Noticed something about Sabrina…
I noticed something about Sabrina, Sabrina. What goes on in your head? Anytime? Someone mentions their children or their ages because I swear at least 4 times. Now, every time someone says, well, I have 2 kids and they mentioned their ages, you go either, okay or or some kind of like snarky remark. So I'm just curious, like does that trigger you in a way? Because it's happened to me and I'm like, all right, it's whatever. Happened to someone else. And I just thought, all right, maybe I'm just overthinking it. And I've heard it 2 more times and I mean it's almost guaranteed every single time. So I'm just curious, what's going on?

Canadian politics. Make me feel a little nauseous. I don't know why, but I love you guys. You guys are great. Shelly.

Life isn't a participation trophy
Hey news Junkies, you know I have a 7 year old and a 4 year old and I refuse to let them win at anything. It's not because I'm competitive it's because life will never let you win at anything. So why should I let you beat me in a card game or basketball? Its life isn't a participation trophy. Like if you want it, you got to earn it. So when they beat me in a game, guess what? They know they have won.

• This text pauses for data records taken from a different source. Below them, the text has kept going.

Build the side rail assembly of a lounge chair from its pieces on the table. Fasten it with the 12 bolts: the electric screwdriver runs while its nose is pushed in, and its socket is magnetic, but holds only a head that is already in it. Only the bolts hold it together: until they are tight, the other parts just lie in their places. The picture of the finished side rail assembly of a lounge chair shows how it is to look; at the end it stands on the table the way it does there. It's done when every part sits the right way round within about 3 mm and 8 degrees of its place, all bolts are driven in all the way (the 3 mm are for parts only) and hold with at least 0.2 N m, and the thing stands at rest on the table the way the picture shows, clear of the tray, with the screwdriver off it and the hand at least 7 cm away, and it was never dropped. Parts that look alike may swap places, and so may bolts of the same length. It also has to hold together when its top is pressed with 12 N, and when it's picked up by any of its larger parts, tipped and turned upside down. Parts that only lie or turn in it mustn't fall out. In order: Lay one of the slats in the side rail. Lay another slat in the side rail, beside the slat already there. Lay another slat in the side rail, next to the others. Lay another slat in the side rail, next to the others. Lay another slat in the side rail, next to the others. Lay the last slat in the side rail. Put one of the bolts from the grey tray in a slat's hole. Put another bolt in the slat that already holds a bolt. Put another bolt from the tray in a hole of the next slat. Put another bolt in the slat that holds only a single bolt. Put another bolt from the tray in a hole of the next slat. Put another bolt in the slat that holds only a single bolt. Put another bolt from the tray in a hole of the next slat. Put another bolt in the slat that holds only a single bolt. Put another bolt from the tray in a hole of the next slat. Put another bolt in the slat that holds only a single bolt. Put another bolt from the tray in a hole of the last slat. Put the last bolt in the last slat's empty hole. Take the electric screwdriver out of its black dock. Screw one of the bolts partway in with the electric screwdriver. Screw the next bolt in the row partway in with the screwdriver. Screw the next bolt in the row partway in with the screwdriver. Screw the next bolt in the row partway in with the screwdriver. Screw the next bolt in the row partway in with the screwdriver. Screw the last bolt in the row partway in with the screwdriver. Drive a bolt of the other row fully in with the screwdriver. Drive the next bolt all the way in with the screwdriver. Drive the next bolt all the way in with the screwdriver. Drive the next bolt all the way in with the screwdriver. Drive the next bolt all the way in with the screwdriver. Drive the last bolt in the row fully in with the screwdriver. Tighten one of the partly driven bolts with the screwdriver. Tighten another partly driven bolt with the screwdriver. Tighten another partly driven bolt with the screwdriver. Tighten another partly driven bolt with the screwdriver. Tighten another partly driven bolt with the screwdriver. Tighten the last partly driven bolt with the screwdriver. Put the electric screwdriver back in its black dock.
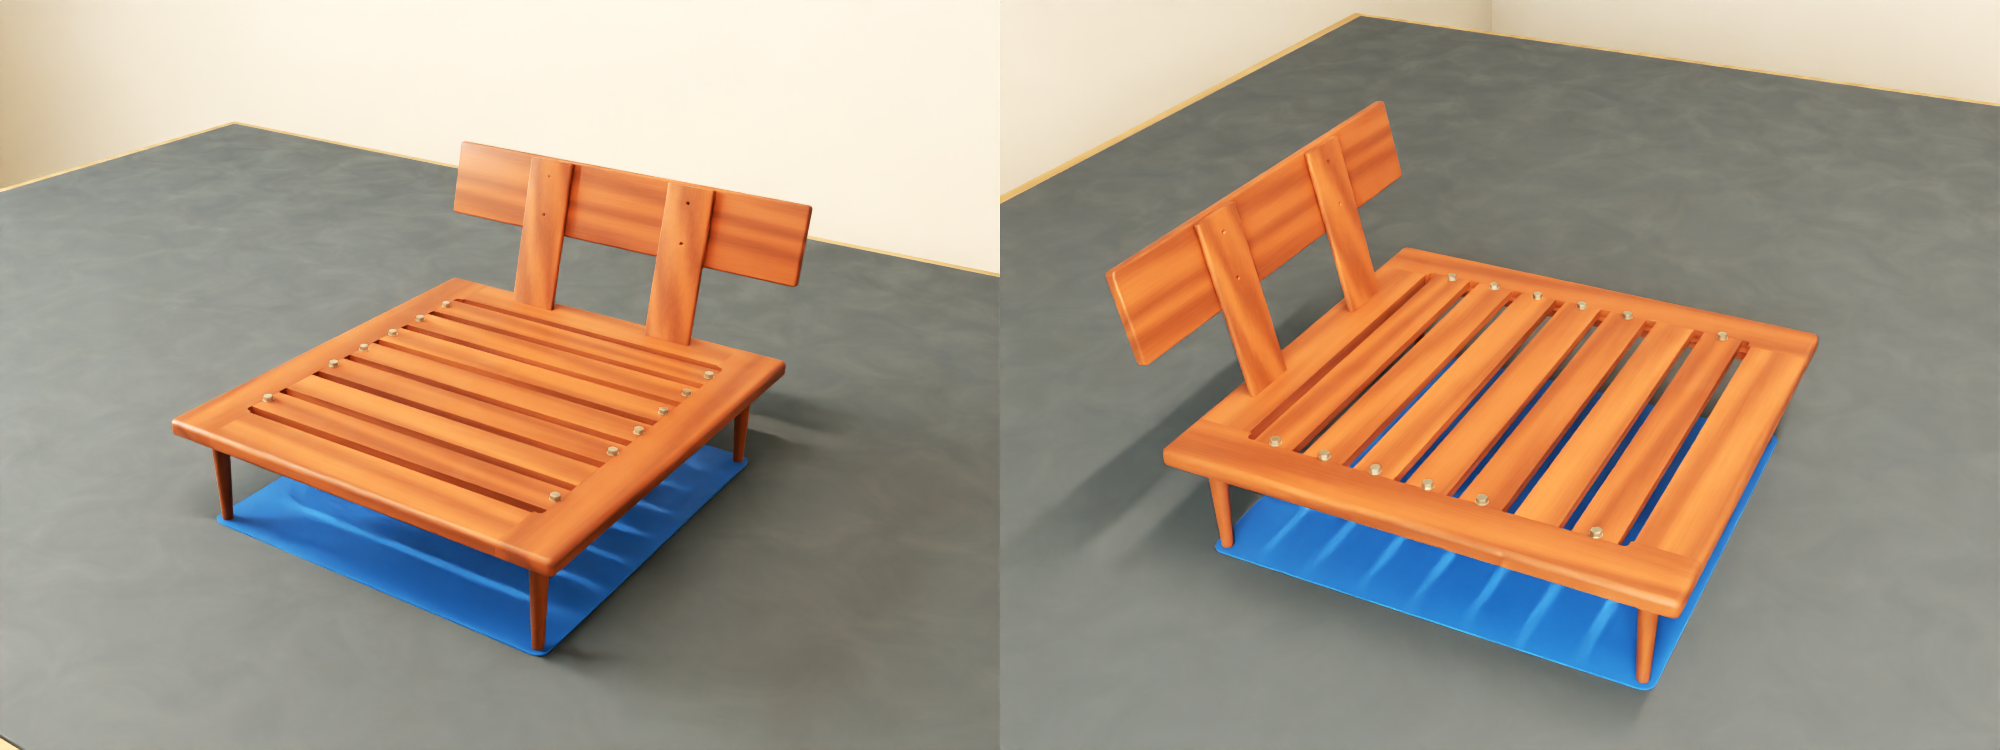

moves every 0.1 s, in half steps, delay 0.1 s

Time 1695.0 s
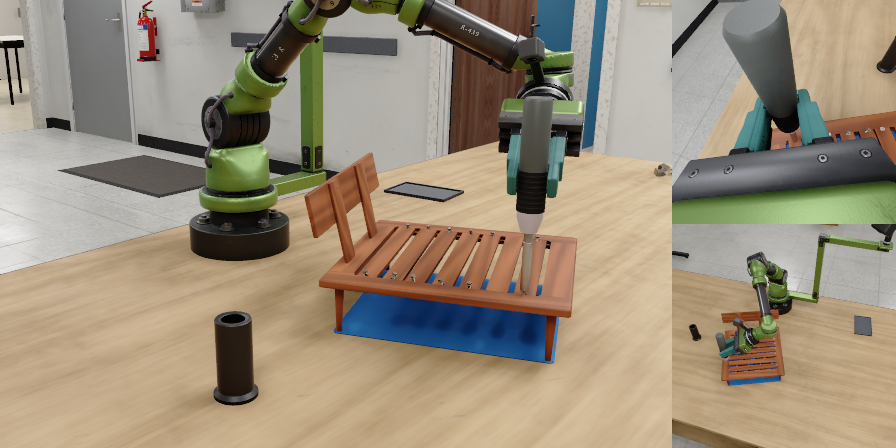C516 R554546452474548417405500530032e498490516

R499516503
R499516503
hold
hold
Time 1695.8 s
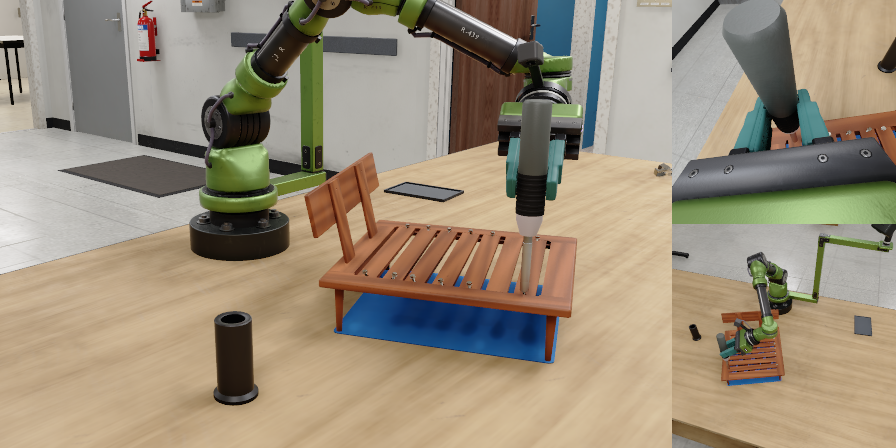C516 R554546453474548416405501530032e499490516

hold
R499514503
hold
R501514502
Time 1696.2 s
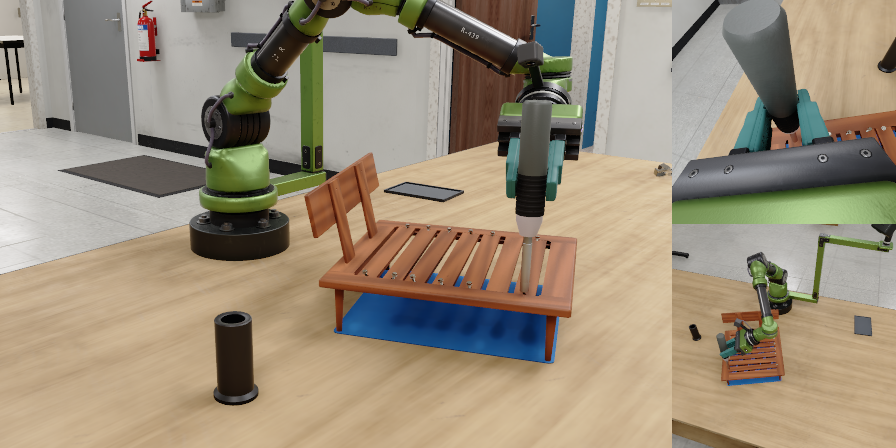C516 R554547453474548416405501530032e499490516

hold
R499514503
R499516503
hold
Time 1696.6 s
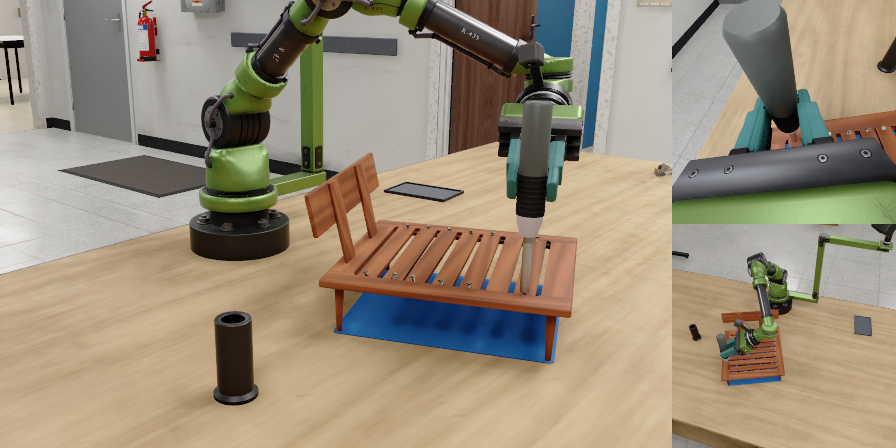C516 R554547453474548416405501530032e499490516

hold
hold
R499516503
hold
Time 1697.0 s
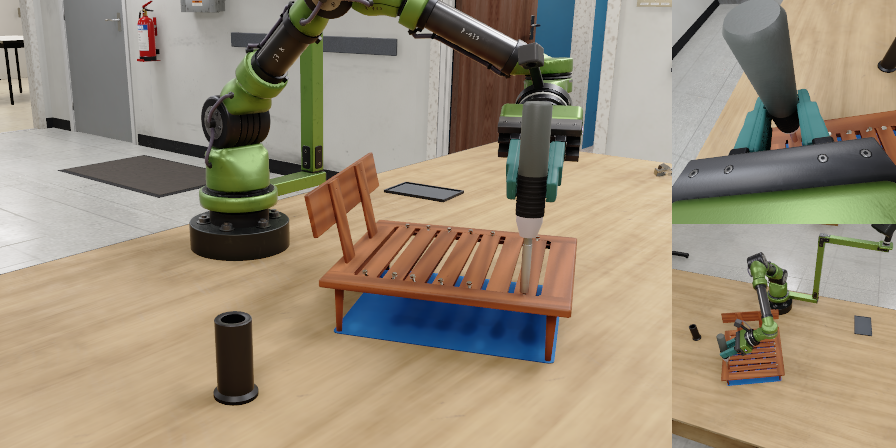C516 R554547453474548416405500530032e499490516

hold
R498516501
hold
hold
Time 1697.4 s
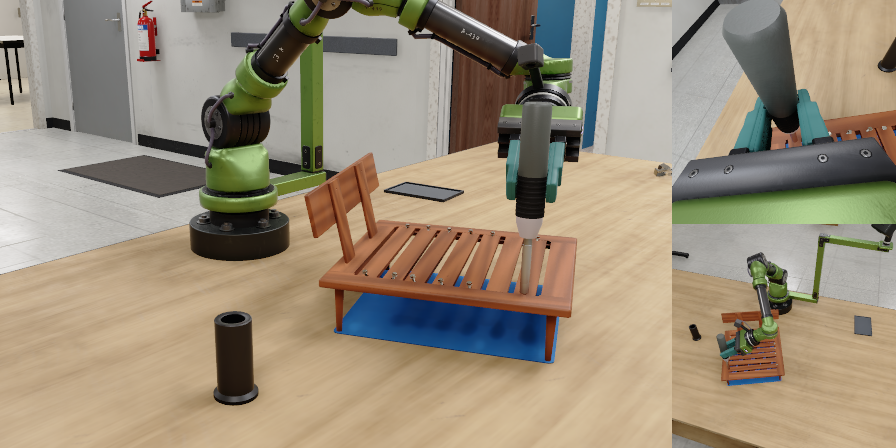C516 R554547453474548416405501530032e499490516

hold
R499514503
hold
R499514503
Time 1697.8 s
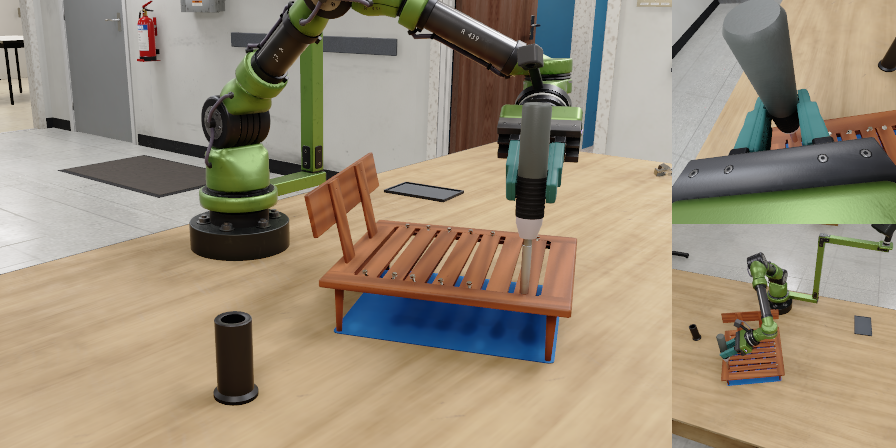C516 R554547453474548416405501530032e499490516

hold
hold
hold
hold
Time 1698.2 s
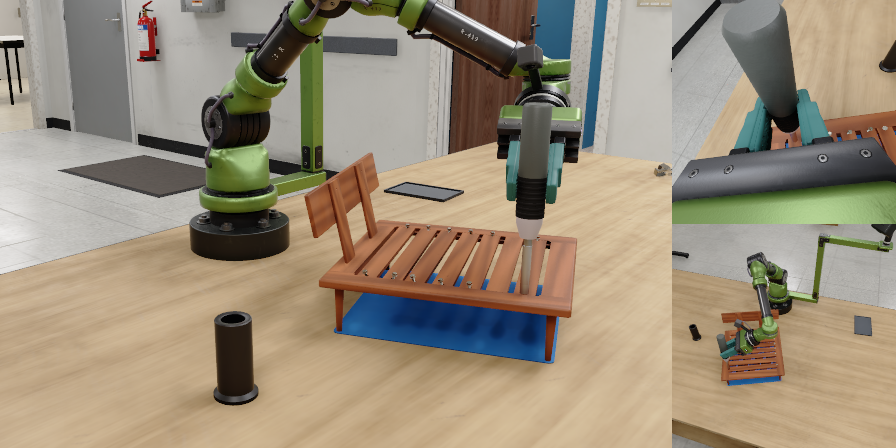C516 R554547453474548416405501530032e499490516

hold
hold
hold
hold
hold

Jews believe all go to heaven
Hey Sean. Uh, no. You're not correct. Uh, at least for Jews. We believe that anybody who's a good person gets into heaven, it's not an exclusive club and uh, speaking as a member of the Jewish group, I would just want to be surrounded by Jews, uh, for the rest of all eternity. Uh got a little annoying sometimes, so good news is if you're a good Christian, good Muslim, good Hindu uh I would say good atheist but you don't believe in heaven. So what would be the point of uh saying that you get there? But if you're a good person, you can go to heaven, the end.

Fake pope hands
I'm sorry, but that video of the pope is the most SNL thing I have seen this year. I'm 100% sure there is an able-bodied person behind the pope. Whose arms are actually the ones moving around. This is like Weekend at Bernie's. SNL, all these things combined. Those are not his hands. That's my conspiracy wiggle wiggle, pop, pop.

Mystic River
So, long story short the week before Mystic River came out, I was working at a Blockbuster Video. And somebody went behind the counter and grabbed a copy of it. And I was working the floor just, you know, straightening everything. So they came to the front desk. They checked it out, stupid me, not paying attention. I thought it was missing Pizza. And they uh, got me fired. All because of uh Stupid Sean Penn movie. But guess what? I'm still alive Blockbuster. Is it so take that haha.

Stuck in space
so, if you're stuck in space, there's no way to like Fart burp. Blow your way out of that situation. I don't know. I'd figured they'd have like a some kind of pocket propellant and then For those exact situations so that they're not stuck. But I feel like I can let 1 good 1 rip and I could definitely float my way out of there.